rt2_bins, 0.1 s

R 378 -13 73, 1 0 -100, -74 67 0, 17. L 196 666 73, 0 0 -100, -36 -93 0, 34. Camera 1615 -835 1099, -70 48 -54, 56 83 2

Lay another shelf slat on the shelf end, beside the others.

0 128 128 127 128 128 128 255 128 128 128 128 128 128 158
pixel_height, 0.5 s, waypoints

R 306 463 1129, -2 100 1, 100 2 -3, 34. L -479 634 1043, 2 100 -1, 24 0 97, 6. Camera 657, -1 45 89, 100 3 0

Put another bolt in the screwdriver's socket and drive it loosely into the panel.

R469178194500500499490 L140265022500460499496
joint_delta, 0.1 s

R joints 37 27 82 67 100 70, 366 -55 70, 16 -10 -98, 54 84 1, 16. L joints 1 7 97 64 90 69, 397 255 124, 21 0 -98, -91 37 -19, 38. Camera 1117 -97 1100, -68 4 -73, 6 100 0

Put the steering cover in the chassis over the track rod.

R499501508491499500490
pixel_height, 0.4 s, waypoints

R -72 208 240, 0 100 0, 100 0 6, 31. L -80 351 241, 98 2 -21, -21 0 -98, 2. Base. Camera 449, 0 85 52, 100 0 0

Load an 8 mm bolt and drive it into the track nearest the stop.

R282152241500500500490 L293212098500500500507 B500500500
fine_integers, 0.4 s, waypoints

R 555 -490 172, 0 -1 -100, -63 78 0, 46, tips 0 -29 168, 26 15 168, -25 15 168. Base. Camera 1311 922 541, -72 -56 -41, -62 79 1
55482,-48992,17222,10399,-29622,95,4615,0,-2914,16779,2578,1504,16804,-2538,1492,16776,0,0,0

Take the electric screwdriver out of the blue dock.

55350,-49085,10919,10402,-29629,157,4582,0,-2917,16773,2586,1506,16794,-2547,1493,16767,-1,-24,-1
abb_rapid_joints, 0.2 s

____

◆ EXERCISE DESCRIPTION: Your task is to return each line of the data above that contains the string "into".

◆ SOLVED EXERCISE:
Put another bolt in the screwdriver's socket and drive it loosely into the panel.
Load an 8 mm bolt and drive it into the track nearest the stop.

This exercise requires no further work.